Business / Technology

Education apps offer food for thought

By Liu Weifeng (China Daily) Updated: 2016-03-11 07:48

Education apps offer food for thought

A boy tries an iPad at an outlet of Apple Inc in Hangzhou, capital of Zhejiang province. [Photo/China Daily]

When I take a quick look at my 5.5-inch smartphone screen, filled with three pages of apps, I notice that education apps have the premier position on front page, along with my favorite news and lifestyle apps.

Some of the education apps are frequently used, such as Namihe, an e-version of primary school textbooks, and Starfall, a quality basic English learning app. Others just lie there, asleep all the time.

Days before the spring semester started in late February, parents actively discussed in a WeChat group about their kids' winter vacation homework to avoid any missing or forgotten job, and to try to create as smooth as possible return to school when their kids were due to hand in their holiday homework.

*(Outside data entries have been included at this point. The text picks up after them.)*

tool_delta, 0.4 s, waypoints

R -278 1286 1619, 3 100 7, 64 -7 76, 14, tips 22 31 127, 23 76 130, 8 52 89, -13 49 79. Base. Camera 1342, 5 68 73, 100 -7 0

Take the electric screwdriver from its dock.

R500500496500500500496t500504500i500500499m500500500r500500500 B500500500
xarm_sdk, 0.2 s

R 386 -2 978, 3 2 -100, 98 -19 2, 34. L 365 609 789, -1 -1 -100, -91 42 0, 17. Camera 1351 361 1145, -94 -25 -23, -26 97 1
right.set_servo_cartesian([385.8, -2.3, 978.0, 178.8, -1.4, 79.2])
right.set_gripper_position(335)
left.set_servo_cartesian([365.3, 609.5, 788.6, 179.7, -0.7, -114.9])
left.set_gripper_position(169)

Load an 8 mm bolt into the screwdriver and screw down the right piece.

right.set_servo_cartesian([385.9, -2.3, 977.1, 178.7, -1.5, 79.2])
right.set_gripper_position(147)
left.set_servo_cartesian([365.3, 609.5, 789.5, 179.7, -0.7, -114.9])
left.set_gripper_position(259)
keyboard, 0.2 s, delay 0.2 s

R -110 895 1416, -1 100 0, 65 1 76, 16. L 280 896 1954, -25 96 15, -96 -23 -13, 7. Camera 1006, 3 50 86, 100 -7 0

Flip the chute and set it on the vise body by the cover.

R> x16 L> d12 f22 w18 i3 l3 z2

Nowadays, primary school students' vacation homework is totally different from when I was my son's age of seven, when we were normally assigned with two activity books, one for Chinese and the other for mathematics, with a picture of a snowman on the front cover.

The new generation's homework is more creative, invisible and intangible. For example, my son was asked to complete a four-step task during the Chinese Lunar New Year, with each containing elements of discovery, innovation, practice and cooperation, respectively.

One of the parents in the WeChat group posted a screenshot of an online quiz result showing his son's knowledge and awareness of safety issues, reminding me that I had overlooked some homework.

But, my attempt to fulfill the task turned out to be an uneasy experience. First, I needed to download the app, followed by real-name registration, before being able to answer the questions and submit the quiz results.

What drives me nuts are the frequent assignments to download something and register with personal information, including the parent's name, as well as the child's name, age, school and class.

The forgotten homework was called Ping'an Xiaoyuan, meaning safe school, however, it gave me little sense of security as too much personal data were required during registration.

Not long ago, all parents were asked to download another app called Shisheng Jiaoxiao, meaning teacher-student-home-school network developed by Alibaba Group Holding Ltd, which also required real-name registration. Both my husband and I followed the order as other parents do, because it was said to be a smart home-school communication platform.

Each student's school attendance record, nutrition information and physical growth data are all meant to be included in the app. Two months have passed, but we still only use WeChat to conduct parent-teacher communications. The others are zombie apps.

Personally, I welcome and am willing to embrace the new world of big data, which sometimes makes my work and life easier.

But I feel uncomfortable seeing someone grabbing data ungracefully and reaching out to the most innocent and vulnerable group, such as students.

Too much real-name information exposure equals with the high risk of a privacy leak. Who knows who and when and by what means my personal data will be used for conducting illegal acts.

Any educational app requiring anonymous registration would earn my extra trust and favor. One of these is called Qupeiyin, an English-learning app, is a quite interesting one as it allows schoolchildren to dub a certain part of a movie, mostly Hollywood animation blockbusters.

I think education and schools deserve better protection and respect in the hustle and bustle of the commercial community.

Education is a lucrative marketplace in the eyes of big data-driven Internet giants.

Baidu Inc, Alibaba Group Holding Ltd and Tencent Holdings Ltd have all invested in education, mainly online education, a strategic battlefield to gain new business and cultivate talent, as well as the future backbone users of their digital products and services.

In the big data Internet Plus era, whoever grabs as many users and fans as possible will be tagged with success, and chased by angel funds and win further rounds of financing.

In the next two months, I'll see how actively we'll use the Shisheng Jiaxiao app, originally named Ali-Shisheng, which changed its name to avoid raising objections among parents. If it still sits there as a zombie app, I will consider removing it to make more room for more interesting apps.